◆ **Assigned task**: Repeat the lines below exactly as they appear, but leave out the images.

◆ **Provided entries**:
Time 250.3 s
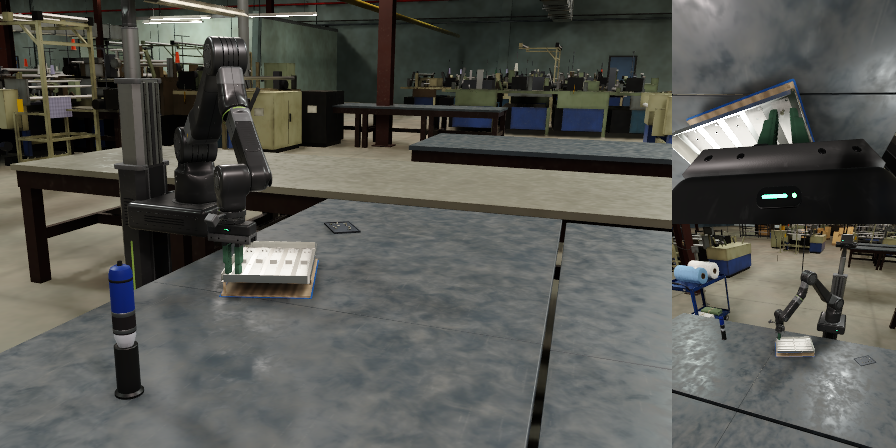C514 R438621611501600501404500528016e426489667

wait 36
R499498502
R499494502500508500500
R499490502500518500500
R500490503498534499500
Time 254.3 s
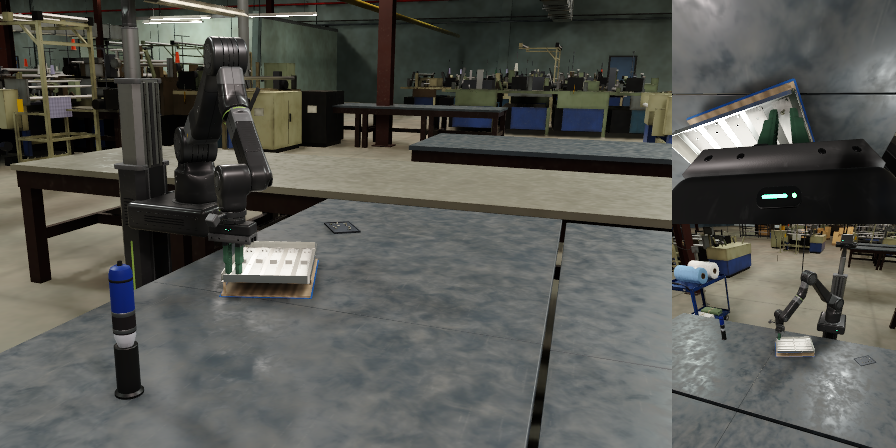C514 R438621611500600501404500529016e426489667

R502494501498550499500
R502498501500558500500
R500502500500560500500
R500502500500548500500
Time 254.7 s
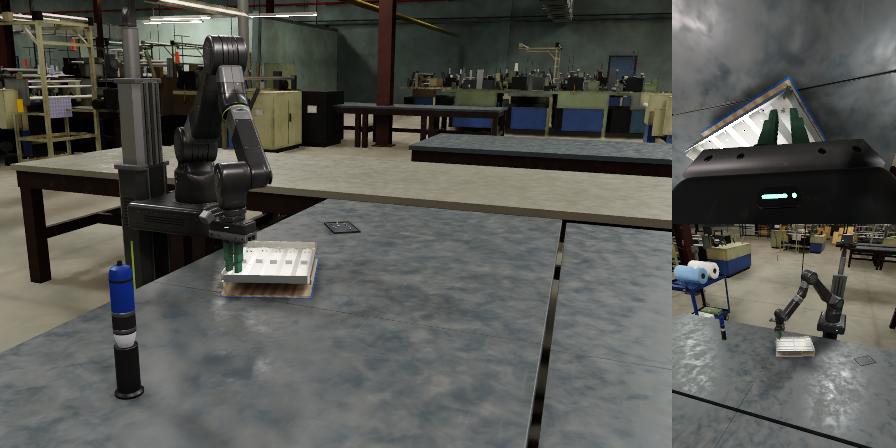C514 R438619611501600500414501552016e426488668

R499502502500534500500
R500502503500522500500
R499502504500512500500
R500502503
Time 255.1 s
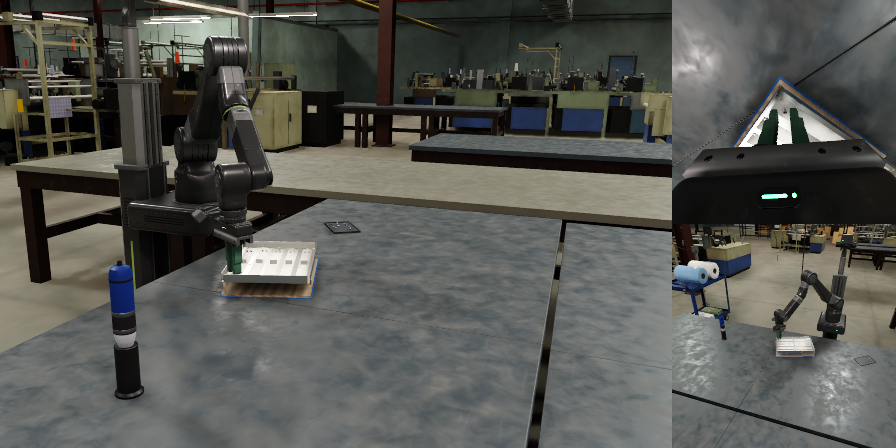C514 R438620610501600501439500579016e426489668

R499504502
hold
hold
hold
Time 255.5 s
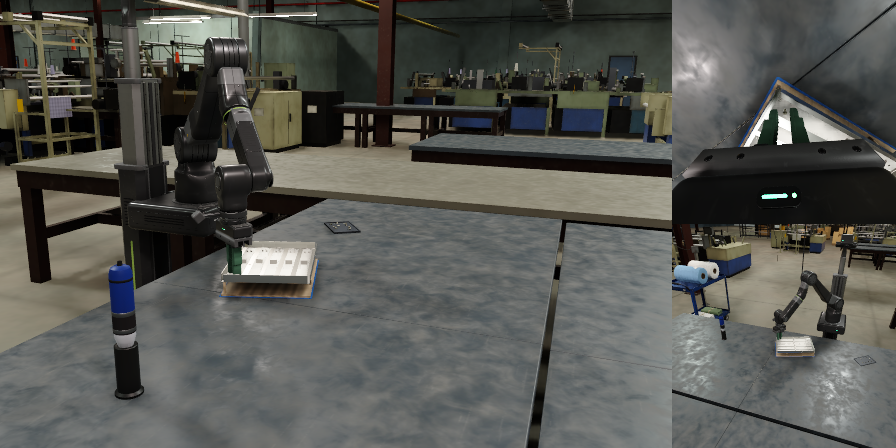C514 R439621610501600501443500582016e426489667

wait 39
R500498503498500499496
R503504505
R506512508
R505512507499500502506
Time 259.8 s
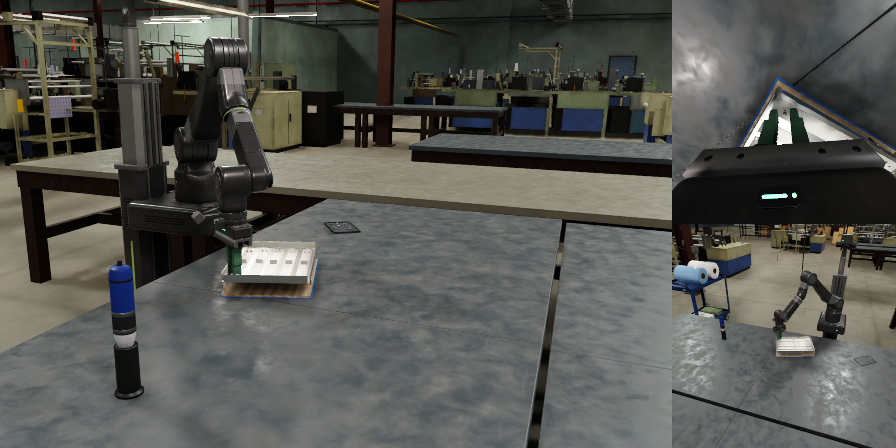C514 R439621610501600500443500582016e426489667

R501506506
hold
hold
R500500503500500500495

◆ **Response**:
Time 250.3 s
C514 R438621611501600501404500528016e426489667

wait 36
R499498502
R499494502500508500500
R499490502500518500500
R500490503498534499500
Time 254.3 s
C514 R438621611500600501404500529016e426489667

R502494501498550499500
R502498501500558500500
R500502500500560500500
R500502500500548500500
Time 254.7 s
C514 R438619611501600500414501552016e426488668

R499502502500534500500
R500502503500522500500
R499502504500512500500
R500502503
Time 255.1 s
C514 R438620610501600501439500579016e426489668

R499504502
hold
hold
hold
Time 255.5 s
C514 R439621610501600501443500582016e426489667

wait 39
R500498503498500499496
R503504505
R506512508
R505512507499500502506
Time 259.8 s
C514 R439621610501600500443500582016e426489667

R501506506
hold
hold
R500500503500500500495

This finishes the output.